Since its founding almost forty years ago, Haley House has operated on a strong commitment to “food with purpose and the power of community.” The organization runs a soup kitchen in the South End that offers a free, hot breakfast to elderly and homeless men every morning. In 1996, Haley House also began a bakery training program to provide transitional employment for men and women recently released from jail. “It gets them a job to help them get subsequent jobs,” Magill explains. “It’s getting them back in the workforce, but it’s also getting them back to responsibility.”


Often working shifts from 1 am to 5 am, the men and women in the bakery training program facilitate every step of the cookie making process, from ordering supplies, to baking the cookies, to delivering them to the Haley House Bakery Café—and Boston College. The college is a huge revenue source for the transitional employment program, which is why Magill believes the advertising campaign for Haley House cookies is so important. She hopes to debunk the common campus myth that Haley House doesn’t profit from selling their cookies at BC. “A lot of students think that it’s just a way for BC to say they are connected to a social justice organization—which is untrue,” says Magill. “It is the funding for the transitional employment program. Unless there is an increase in sales at BC, they’re considering not doing the program anymore, because they count on this funding.”

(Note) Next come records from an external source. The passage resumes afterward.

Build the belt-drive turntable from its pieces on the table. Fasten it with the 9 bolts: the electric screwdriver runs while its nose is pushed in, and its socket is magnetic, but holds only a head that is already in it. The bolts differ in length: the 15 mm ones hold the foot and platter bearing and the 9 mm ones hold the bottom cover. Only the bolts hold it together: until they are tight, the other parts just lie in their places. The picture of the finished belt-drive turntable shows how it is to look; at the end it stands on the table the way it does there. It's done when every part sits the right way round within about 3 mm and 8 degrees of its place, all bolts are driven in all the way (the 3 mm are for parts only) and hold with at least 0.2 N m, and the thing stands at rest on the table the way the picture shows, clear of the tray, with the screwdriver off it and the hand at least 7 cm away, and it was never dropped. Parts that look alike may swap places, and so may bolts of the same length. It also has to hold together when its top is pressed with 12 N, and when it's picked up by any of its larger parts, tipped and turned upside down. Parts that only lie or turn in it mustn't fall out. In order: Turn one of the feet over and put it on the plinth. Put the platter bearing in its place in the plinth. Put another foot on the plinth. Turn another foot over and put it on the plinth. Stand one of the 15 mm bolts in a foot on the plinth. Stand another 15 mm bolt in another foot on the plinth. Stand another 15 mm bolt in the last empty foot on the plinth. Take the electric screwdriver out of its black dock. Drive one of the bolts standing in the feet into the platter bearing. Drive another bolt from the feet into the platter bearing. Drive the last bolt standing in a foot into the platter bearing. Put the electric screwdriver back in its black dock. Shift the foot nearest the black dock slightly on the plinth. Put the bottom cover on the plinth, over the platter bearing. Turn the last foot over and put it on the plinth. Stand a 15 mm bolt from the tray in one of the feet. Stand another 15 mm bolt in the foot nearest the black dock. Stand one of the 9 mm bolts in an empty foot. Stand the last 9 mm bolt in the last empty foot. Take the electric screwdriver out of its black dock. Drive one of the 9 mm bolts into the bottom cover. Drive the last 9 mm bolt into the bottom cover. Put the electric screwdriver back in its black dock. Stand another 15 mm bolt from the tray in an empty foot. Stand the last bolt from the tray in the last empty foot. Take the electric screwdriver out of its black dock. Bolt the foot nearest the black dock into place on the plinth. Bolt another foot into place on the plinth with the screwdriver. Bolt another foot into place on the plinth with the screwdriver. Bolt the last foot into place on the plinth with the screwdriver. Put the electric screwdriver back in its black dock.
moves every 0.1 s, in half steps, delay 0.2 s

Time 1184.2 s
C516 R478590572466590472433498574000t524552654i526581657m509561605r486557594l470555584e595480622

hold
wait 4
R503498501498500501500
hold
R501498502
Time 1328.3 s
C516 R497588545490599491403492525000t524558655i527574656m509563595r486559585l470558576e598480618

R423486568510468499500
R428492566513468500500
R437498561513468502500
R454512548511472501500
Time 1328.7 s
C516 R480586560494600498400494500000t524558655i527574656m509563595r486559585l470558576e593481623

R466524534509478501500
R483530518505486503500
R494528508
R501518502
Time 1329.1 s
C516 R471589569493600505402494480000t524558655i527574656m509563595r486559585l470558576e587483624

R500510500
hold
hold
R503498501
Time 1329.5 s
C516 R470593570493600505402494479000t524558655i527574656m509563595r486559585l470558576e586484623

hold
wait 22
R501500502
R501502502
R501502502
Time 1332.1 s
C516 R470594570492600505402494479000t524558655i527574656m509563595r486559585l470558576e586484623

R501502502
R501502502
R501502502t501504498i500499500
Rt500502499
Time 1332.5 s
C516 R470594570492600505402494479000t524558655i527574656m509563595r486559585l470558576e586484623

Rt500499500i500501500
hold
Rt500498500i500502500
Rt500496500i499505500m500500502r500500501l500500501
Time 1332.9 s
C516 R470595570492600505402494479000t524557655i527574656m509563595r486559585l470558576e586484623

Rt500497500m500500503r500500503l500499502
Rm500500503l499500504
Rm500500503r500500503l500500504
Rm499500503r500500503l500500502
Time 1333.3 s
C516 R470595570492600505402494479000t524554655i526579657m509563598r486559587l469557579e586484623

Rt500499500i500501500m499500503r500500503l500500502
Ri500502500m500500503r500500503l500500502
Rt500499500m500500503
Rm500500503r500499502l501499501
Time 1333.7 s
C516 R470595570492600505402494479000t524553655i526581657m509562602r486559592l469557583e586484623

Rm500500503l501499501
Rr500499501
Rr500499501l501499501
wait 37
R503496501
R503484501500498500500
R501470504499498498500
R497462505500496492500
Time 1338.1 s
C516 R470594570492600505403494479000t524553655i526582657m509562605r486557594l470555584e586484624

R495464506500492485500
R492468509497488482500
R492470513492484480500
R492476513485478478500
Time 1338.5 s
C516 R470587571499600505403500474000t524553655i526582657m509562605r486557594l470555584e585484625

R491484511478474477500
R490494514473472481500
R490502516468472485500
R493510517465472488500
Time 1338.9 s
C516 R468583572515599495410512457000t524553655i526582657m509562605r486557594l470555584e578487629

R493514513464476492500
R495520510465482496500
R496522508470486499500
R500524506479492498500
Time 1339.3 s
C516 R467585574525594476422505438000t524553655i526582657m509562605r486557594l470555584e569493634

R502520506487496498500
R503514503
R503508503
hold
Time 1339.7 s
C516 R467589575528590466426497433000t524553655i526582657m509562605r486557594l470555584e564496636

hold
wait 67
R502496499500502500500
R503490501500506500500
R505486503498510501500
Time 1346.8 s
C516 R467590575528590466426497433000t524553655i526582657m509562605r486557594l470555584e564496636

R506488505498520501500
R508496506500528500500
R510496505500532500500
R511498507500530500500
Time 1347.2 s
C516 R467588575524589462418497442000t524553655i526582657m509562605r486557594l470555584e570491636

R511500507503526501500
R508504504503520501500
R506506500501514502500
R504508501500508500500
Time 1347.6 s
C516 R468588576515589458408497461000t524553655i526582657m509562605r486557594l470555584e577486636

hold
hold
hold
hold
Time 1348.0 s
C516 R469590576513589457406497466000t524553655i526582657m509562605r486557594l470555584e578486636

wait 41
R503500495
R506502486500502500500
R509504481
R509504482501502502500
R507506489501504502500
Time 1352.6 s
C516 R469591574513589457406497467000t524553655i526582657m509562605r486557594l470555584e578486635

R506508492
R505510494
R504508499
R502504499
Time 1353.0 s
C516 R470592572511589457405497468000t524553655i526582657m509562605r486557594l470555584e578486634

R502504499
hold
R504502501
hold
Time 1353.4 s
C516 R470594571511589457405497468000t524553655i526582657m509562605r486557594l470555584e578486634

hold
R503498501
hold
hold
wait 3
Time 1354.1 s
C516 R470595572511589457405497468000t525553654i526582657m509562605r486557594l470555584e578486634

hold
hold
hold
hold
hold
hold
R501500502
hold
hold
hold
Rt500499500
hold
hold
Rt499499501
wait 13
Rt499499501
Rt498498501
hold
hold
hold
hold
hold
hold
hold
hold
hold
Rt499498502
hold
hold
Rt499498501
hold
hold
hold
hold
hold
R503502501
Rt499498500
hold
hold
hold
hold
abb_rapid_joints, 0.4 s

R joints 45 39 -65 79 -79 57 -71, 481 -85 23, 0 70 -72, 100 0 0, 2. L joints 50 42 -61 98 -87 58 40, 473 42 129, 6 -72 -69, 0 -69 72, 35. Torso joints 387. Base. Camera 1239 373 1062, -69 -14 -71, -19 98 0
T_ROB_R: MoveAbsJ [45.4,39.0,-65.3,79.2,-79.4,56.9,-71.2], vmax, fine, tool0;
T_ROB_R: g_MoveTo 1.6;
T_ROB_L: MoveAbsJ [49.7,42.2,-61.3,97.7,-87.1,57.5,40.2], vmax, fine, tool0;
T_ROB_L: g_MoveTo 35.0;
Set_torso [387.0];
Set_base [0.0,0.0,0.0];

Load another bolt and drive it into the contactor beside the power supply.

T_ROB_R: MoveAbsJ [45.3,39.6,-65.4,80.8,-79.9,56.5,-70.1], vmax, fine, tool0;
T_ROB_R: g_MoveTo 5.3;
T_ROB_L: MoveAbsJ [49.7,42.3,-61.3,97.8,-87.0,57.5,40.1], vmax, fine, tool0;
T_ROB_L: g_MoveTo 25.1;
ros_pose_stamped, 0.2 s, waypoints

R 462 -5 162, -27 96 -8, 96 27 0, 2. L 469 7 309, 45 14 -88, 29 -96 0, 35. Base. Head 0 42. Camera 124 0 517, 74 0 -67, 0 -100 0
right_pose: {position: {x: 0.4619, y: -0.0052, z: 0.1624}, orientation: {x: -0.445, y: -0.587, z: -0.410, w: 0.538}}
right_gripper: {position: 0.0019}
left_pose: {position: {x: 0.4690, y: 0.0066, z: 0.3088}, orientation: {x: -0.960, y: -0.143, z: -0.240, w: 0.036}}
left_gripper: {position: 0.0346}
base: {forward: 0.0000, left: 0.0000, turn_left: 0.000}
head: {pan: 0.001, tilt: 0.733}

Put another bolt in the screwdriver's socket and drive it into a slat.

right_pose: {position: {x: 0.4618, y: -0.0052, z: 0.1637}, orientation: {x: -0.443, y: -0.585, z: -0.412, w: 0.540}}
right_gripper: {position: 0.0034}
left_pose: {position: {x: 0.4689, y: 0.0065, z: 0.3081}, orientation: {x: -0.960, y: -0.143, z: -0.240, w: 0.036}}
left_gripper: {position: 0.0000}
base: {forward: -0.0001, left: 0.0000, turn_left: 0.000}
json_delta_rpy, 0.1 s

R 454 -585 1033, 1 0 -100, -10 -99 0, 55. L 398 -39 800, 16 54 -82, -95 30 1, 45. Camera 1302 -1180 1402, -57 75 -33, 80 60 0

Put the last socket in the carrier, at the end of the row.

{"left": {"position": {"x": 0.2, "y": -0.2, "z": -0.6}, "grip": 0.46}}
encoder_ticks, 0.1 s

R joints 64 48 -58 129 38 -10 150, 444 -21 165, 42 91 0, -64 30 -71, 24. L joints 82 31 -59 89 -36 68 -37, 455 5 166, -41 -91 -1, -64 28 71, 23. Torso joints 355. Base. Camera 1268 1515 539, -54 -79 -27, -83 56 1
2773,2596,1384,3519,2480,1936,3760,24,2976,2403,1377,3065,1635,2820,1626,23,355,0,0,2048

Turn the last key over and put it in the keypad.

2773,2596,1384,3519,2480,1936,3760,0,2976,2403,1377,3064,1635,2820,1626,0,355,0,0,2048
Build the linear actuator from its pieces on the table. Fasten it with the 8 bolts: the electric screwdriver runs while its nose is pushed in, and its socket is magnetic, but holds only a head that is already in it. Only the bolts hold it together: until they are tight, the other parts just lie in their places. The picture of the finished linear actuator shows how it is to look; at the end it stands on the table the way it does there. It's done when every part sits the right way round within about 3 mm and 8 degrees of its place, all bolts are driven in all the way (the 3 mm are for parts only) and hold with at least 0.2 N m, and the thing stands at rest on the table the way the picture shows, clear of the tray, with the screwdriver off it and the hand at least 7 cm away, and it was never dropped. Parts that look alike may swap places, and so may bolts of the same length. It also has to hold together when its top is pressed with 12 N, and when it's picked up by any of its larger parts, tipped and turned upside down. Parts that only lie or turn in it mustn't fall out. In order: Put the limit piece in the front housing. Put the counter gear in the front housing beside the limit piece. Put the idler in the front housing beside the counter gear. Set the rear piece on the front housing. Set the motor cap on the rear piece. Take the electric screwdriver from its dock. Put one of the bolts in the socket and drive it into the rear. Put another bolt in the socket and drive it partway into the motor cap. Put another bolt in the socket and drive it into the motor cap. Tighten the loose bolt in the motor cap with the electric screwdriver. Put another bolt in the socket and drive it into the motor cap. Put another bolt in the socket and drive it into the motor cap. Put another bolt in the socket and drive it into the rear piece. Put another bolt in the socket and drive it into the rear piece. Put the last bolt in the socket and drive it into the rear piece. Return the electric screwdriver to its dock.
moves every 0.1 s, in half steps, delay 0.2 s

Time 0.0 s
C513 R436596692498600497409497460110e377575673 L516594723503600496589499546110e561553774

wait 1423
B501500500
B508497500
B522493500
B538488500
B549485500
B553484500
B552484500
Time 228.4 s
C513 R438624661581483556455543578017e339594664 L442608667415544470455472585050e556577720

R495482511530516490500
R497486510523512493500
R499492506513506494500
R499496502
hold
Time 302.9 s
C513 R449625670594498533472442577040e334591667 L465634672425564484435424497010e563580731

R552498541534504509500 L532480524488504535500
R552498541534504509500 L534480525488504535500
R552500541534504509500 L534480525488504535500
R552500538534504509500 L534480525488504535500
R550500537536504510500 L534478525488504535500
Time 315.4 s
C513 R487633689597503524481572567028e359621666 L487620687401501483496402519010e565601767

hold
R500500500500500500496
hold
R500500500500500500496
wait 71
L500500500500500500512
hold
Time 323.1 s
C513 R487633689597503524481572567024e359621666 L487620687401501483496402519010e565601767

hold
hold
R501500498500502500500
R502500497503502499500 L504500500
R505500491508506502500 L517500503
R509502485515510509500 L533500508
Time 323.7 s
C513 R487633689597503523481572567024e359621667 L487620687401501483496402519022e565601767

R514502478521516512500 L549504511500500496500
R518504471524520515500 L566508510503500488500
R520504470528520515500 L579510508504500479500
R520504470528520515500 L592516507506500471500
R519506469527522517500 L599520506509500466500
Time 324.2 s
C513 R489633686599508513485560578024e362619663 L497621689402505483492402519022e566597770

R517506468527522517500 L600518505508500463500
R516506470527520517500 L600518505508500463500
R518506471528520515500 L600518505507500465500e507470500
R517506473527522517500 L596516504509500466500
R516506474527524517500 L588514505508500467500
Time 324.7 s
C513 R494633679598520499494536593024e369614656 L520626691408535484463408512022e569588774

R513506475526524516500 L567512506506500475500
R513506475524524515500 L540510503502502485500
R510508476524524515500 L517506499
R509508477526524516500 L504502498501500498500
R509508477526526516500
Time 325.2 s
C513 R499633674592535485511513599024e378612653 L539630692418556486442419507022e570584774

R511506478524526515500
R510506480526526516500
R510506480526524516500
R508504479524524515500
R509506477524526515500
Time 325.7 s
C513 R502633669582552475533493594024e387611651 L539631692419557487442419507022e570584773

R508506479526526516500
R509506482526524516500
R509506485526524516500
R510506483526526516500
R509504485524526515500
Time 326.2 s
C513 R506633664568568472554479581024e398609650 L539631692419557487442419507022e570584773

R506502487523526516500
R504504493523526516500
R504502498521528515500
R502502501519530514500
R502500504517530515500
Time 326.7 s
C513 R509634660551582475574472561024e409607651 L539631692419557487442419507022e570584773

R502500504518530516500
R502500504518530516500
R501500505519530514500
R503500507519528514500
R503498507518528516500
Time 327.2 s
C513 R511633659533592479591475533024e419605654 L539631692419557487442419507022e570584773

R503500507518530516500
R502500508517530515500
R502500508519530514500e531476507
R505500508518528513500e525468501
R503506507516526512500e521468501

Magill’s mission is simple: “We want to connect Haley House and its social justice mission to the cookies themselves.” By bringing in speakers from Haley House and hosting panels with other social justice organizations, Magill hope to give a voice to the often voiceless populations that Haley House serves. She and Gonzalez are also partnering with CSOM to explore the opportunities for social justice entrepreneurship that Haley House offers. But for the average student, promoting social justice is as simple as swiping their ID. Magill observes that, “A lot of people at BC often have extra meal plan money and want to give it to charity. This is an easy way to give directly to an organization that not only has connections with BC but also has a broad impact in Boston.”


The question still remains: what makes these oversized chocolate chip cookies taste so good? “I don’t know,” laughs Magill. “It’s a secret recipe from Haley House.”